Il est donc permis de prévoir que pour la rentrée de l'année universitaire 1950-1951, nous disposerons de deux cents chambres environ.
- Que vous louerez combien ?..
- Précisément, le bureau de l'Association " Cité universitaire "s'est réuni samedi dernier, sous la présidence de Mme Charles-Vallin, et il a étudié entre autres questions les conditions d'admission que devront remplir les étudiants, ainsi que le prix des chambres qui sera considéré de très près et de telle manière qu'il soit à la portée du budget de tous les étudiants. J'ai proposé 1.500 francs par mois pour la chambre, y compris éclairage, chauffage, fourniture de la literie.

Quant aux repas, ils demeureront au prix actuel pratiqué dans les restaurants universitaires de la
ville.

Sous le signe de l'austérité

Le bureau, poursuit M. Vassalo, a également dû sacrifier à ses désirs d'enjolivement, pour n'envisager que les réalisations strictes de l'habitat.

Nous aurions voulu faire décorer les halls par des artistes ; nous aurions aimé avoir tout de suite
le jardin ordonnancé ; les tennis, les terrains de sport prêts pour la belle saison... Hélas ! nous avons
dû renoncer à tout ce qui n'est. pas obligations d'hygiène. Notre budget ne nous permet que des
réalisations successives et d'ordre strictement pratique ; c'est-a-dire uniquement des chambres et le
maximum de chambres !

La construction des quatre premiers pavillons de la cité a été entreprise sous le signe de l'austérité : aucune fioriture dans l'architecture des pavillons, aucun luxe de décoration. Toutes dépenses
somptuaires ont été rigoureusement écartées.

Les crédits espérés

Et comme nous demandions à M. Jean Vassalo à quelle cadence le comité de la " Cité universitaire " compte poursuivre les travaux, il nous déclare tout net :
- En ce qui concerne la nouvelle adjudication, nous les poursuivrons par les crédits prévus au budget de l'Éducation nationale, crédits qui seront - il faut l'espérer - votés sans discussion, puisqu'il s'agit là de donner aux jeunes la possibilité de poursuivre leurs études et de suivre la voie qu'ils se sont tracés.

Par la suite, conclut Jean Vassalo, le comité de la " Cité universitaire " compte ouvrir une souscription publique et faire appel à l'épargne privée, ainsi que cela a été fait pour la Cité universitaire de Paris où il y a, par exemple, la fondation Deutche de la Meurthe, le pavillon international ( Rotschild), etc...

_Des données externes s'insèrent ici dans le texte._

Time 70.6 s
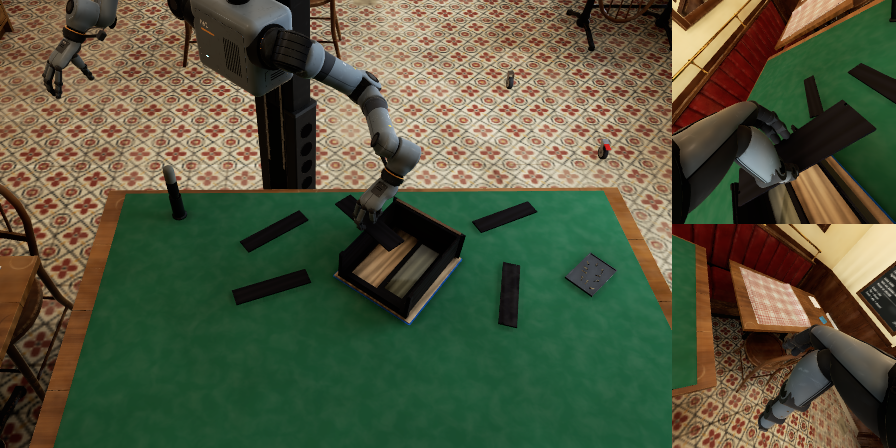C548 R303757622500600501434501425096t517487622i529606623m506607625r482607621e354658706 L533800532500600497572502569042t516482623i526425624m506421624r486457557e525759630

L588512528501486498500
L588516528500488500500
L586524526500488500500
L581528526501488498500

Quant aux fonds de fonctionnement, le système administratif a été allégé le plus possible en tenant compte, précisément de l'expérience des cités universitaires de France, afin de faire appel le moins possible aux deniers publics et de vivre rapidement sur les ressources fournies par les habitants mêmes de la cité.
Alger au Jubilé de la Cité universitaire de Paris

Et Jean Vassalo conclut :
- Pour étudier de très près ce système administratif des cités universitaires de la métropole et de
l'étranger le comité de la " Cité universitaire " d'Alger a décidé d'envoyer certains de ses membres : Mme Charles-Vallin, M. le recteur Gan, M. Bienvenu, architecte D.P.L.G., des délégués de l'A.G.A. et moi-même, au Congrès international des cités universitaires qui doit avoir lieu à Paris, à l'occasion du Jubilé de la Cité universitaire de Paris, du 28 juin au 4 Juillet prochain.

Ainsi, aurons-nous fait tout ce que nous devons faire pour donner aux jeunes générations algériennes, malgré l'austérité des temps actuels. une cité universitaire vivante et viable.